“So how’s the fire department?”
“Busy as a hound during flea season. On top of spring break, I’m going for a promotion. Assistant fire chief. The current guy’s retiring.”
“Will you be able to stay away from the manual stuff as assistant chief?” Jorge asked. “Keep your hands clean?”
Joe shook his head and grinned. His stepfather would never understand. He’d stopped trying to explain it after the first dozen or so attempts. “That’s the downside. Not being able to fight fires myself.”
All three men stared at him as if he’d admitted to romancing livestock.
“You all should shed your suits and ties and try it sometime,” he said, gauging the progress of the team in front of them as they finished up the hole.
“I’ll leave the hero-ing up to you,” Ryan said. “Charred isn’t really my color.”
“I don’t know,” Troy said. “Your heart’s pretty black, bro.”
“Joe,” his stepfather interjected. “You got anything planned in early April?”
“The usual,” Joe said. “What’s up?”
“The guys and I thought we’d see if you wanted to go with us to spring training.”
“Astros?”
“Of course,” Troy said, as if Joe was the densest man on earth.
Joe had been a Rangers fan since he was old enough to beat a plastic bat on the living room floor. Never an Astros fan. He hadn’t been invited to the annual pilgrimage with the Vargas men before. Which meant one thing. “My mother put you up to asking?”
“We wouldn’t listen to her if she did,” Troy said.
The senior Vargas glared at his older son.
“Okay, maybe we would, but this wasn’t her idea.” Troy backpedaled.
“Why don’t you guys watch some real baseball?” Joe asked.
“We invited you on our trip, man,” Ryan said. “No need to go injuring our team.”
Joe asked several questions about the trip and racked his brain for any plans he might have made. Several guys at the station would be off that week—a regular occurrence after the intensity of spring break on the island. It’d be a hassle to get away then. However, though the Astros didn’t do it for him, taking a trip with Jorge and his sons would go a long way in calming his mother’s worries, convincing her they’d do just fine as a family even without her. That was a gift to her he couldn’t deny just because these guys were a bunch of stuffed shirts who liked the wrong team.
“Let me check my calendar and see what I can do.”
CHAPTER SIX
F AITH’S EYES WERE GLAZING over as she stared at the study manual for the hazardous materials test. She hadn’t procrastinated. Not entirely, anyway. She’d studied last weekend for quite a while. But now it was the eleventh hour and she was close to panicking.
She got up from the station’s kitchen table and stretched her arms over her head in an attempt to get her blood flowing. She went to the counter behind her and poured herself another cup of coffee, emptying the pot. The clock on the microwave oven said 3:14 a.m. She was the only one stirring in the place, and the silence was starting to ring in her ears.
“What are you doing up?”
Joe’s voice in the doorway behind her made her drop her mug, which shattered on the tile floor. Thankfully, the coffee that splashed on her was only lukewarm.
“You need to wear a bell around your neck,” she said, bending to pick up the large chunks of broken pottery and trying to ignore the racing of her heart.
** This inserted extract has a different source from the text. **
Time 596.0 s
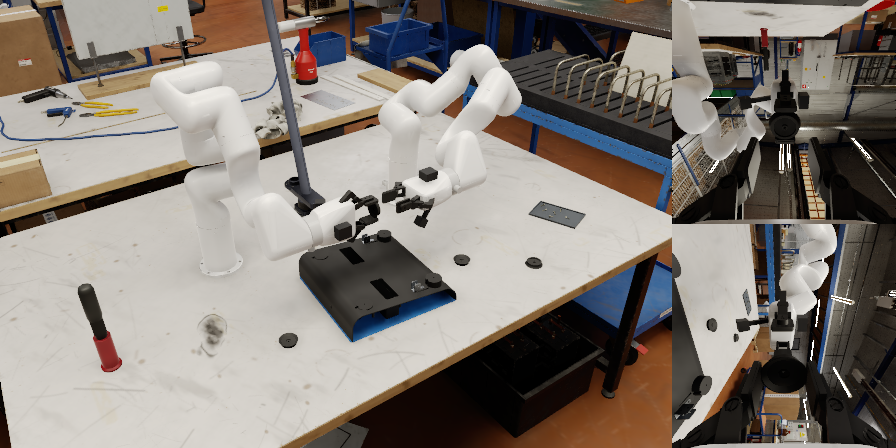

It wasn’t caused just by having the life startled out of her. Unfortunately. It had everything to do with the man who’d surprised her. She hadn’t felt this kind of nervous excitement since her crush on Dylan Morrison her first year at community college.
She glanced at Joe in time to see him smile. It must be late, because she couldn’t resist admiring how good-looking he was. Her tired mind was filled with the uninvited fantasy of him walking up to her and kissing her till her brain melted and her hands shook.